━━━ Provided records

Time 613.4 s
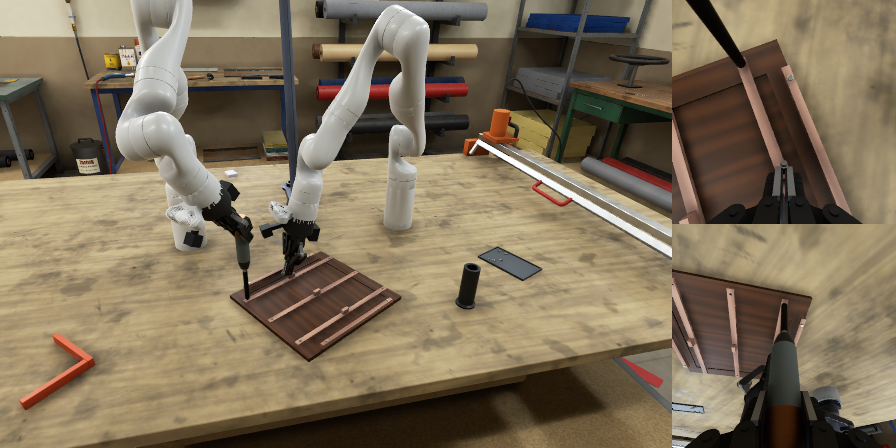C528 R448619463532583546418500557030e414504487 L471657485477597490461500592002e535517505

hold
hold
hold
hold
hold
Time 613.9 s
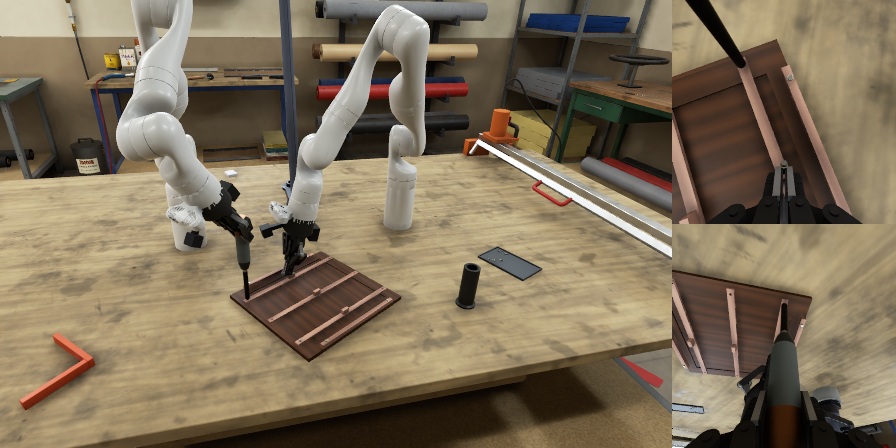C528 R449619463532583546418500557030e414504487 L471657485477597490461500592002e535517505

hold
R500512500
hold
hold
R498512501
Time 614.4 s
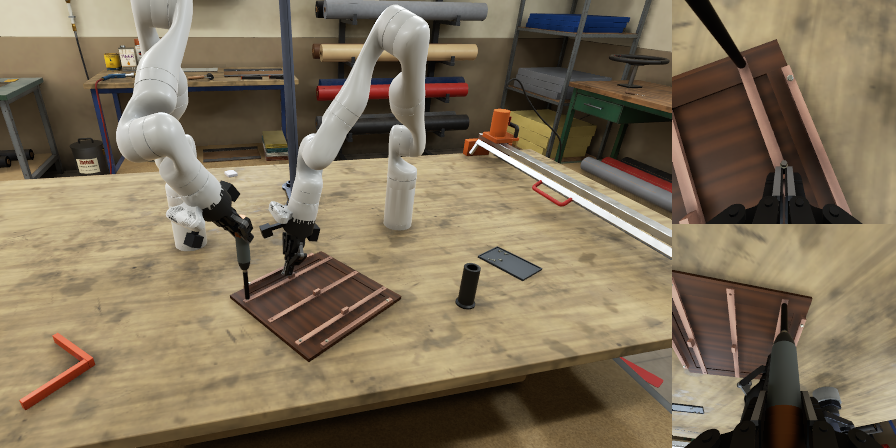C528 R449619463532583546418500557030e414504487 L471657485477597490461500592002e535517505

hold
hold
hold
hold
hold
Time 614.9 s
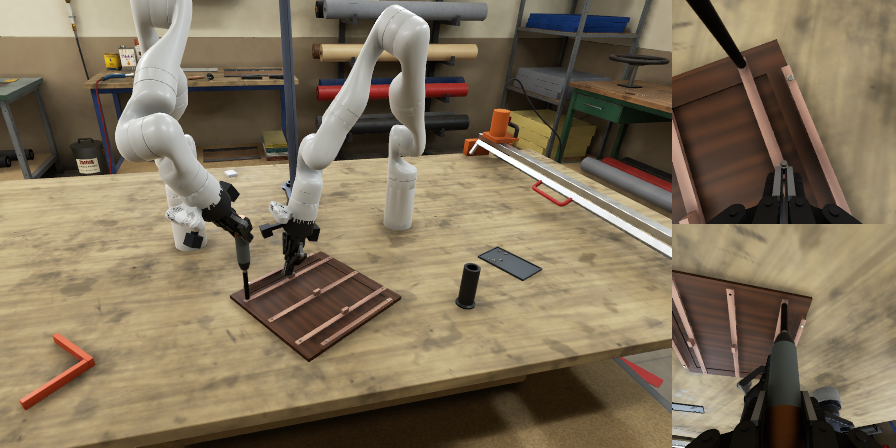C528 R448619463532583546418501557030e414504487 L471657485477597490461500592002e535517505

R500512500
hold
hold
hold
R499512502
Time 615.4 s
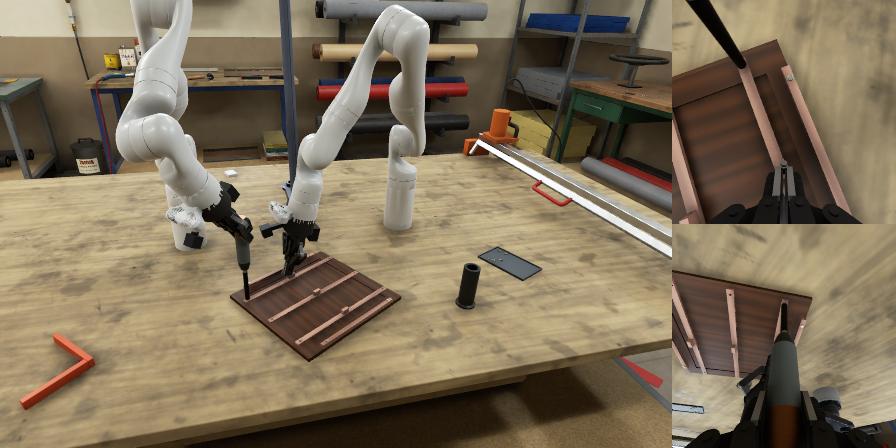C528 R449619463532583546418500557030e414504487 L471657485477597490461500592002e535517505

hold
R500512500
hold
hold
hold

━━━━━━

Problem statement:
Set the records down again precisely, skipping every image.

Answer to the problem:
Time 613.4 s
C528 R448619463532583546418500557030e414504487 L471657485477597490461500592002e535517505

hold
hold
hold
hold
hold
Time 613.9 s
C528 R449619463532583546418500557030e414504487 L471657485477597490461500592002e535517505

hold
R500512500
hold
hold
R498512501
Time 614.4 s
C528 R449619463532583546418500557030e414504487 L471657485477597490461500592002e535517505

hold
hold
hold
hold
hold
Time 614.9 s
C528 R448619463532583546418501557030e414504487 L471657485477597490461500592002e535517505

R500512500
hold
hold
hold
R499512502
Time 615.4 s
C528 R449619463532583546418500557030e414504487 L471657485477597490461500592002e535517505

hold
R500512500
hold
hold
hold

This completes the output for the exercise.